Célia expõe as ideias do abolicionista Joaquim Nabuco, ideias essas que no início de sua trajetória eram marcadas pela defesa de um "paraíso racial", ou seja, Nabuco acreditava que no Brasil não existiam preconceitos raciais no sentido de não haver ódio entre negros e brancos. A defesa dessa ideia remete também ao conceito de "democracia racial", criado décadas a frente por Gilberto Freyre. A autora confronta essas ideias de que não haviam preconceitos raciais no Brasil ao expor os projetos políticos que de forma notória evidenciam o olhar racista das elites para com a população negra, quer através dos processos de disciplinarização dessa população, quer com a defesa da necessidade de substituição da mão de obra.
A autora também dialoga com Sérgio Buarque de Holanda ao abordar a questão dos embates entre o movimento abolicionista de cunho urbano e a aristocracia rural ressaltando um conflito entre tempos históricos. Para Sérgio, o primeiro movimento representava o progresso e desenvolvimento político e social, a resistência da aristocracia rural representava o retrocesso e a paralisia, e a abolição seria um marco entre duas épocas.

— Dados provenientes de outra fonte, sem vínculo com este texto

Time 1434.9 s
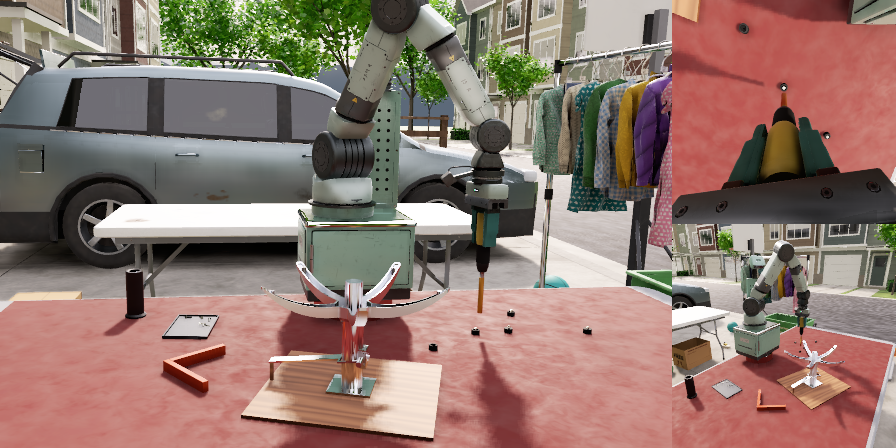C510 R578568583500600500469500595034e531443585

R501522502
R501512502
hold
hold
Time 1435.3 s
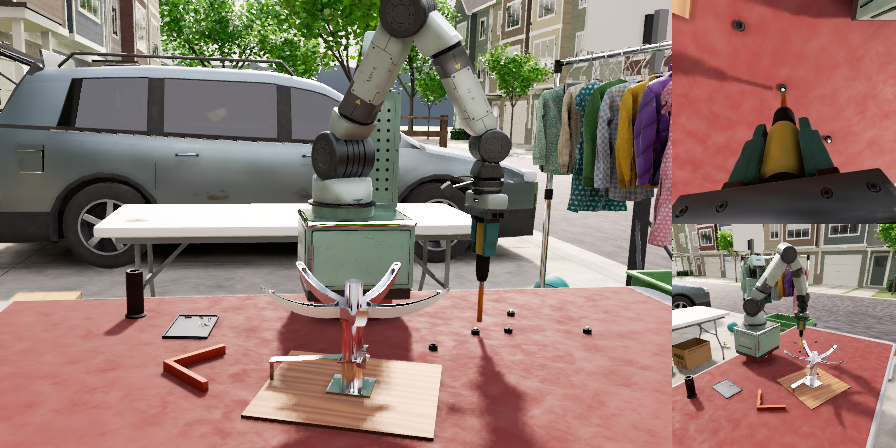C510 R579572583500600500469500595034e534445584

Célia realiza uma análise do imaginário das elites muito regionalizada, ou seja, restrita à Província de São Paulo. No segundo capítulo do livro, a autora cita brevemente a chegada em massa de escravos nas décadas de 1860 e 1870 em São Paulo, provenientes da região nordeste, e analisa seus impactos sociais e como eles ecoaram nos ouvidos das elites cafeeiras paulistas. No entanto, ela ignora o que se passa no imaginário das elites nordestinas, que com o enfraquecimento da importância da economia açucareira frente ao crescimento da cafeeira, passa a vender seus escravos para os fazendeiros paulistas. As elites fluminenses e mineiras, que eram também ligadas a atividades cafeeiras e que detinham grande poder econômico e político, foram completamente ignoradas da obra. 

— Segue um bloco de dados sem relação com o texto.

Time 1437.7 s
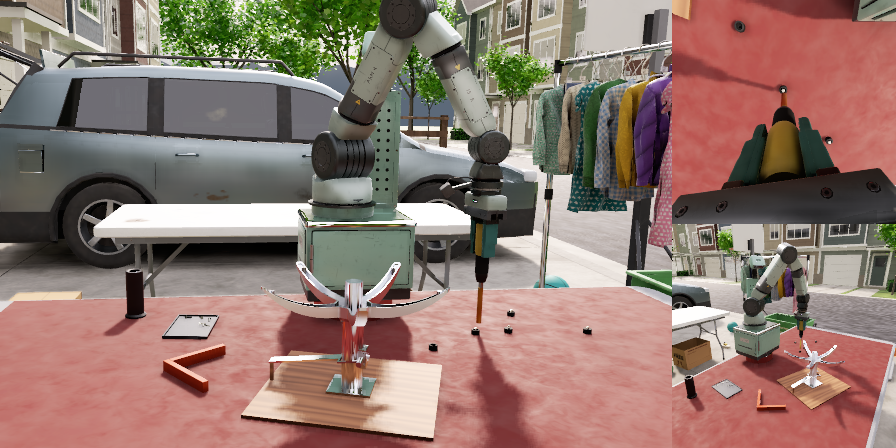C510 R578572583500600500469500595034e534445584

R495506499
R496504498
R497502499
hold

A autora coloca a ação individual dos escravos, através dos processos de resistência, como o único fator da abolição. Essas ações individuais engendraram o medo branco que é colocado por ela como a principal alavanca das transformações históricas e sociais. Assim, ela ignora outros elementos que deveriam ser levados em consideração para a análise da questão. Célia também coloca as lideranças abolicionistas como racistas e engajadas no controle da "onda negra" por meio de projetos que visavam disciplina-la impondo a população negra um modelo de vida que atendia aos interesses das elites. Sendo que, em finais do século XIX, esperar que os abolicionistas tivessem um posicionamento de cunho mais progressista é cair em anacronismo, pois projetos de orientação mais jacobina não tinham viabilidade naquele contexto.
A obra de Célia é de grande importância para a historiografia brasileira pois evidência o que sempre foi deixado de lado na historiografia a respeito da abolição da escravidão no Brasil, que é a participação dos escravos de forma ativa nesse processo. Assim, a autora evidência que os escravos ao recusarem se enquadrar no modelo de sociedade burguesa, ao entrarem em conflito com seus senhores e realizarem fugas, estavam fazendo sua resistência política às opressões da classe dominante.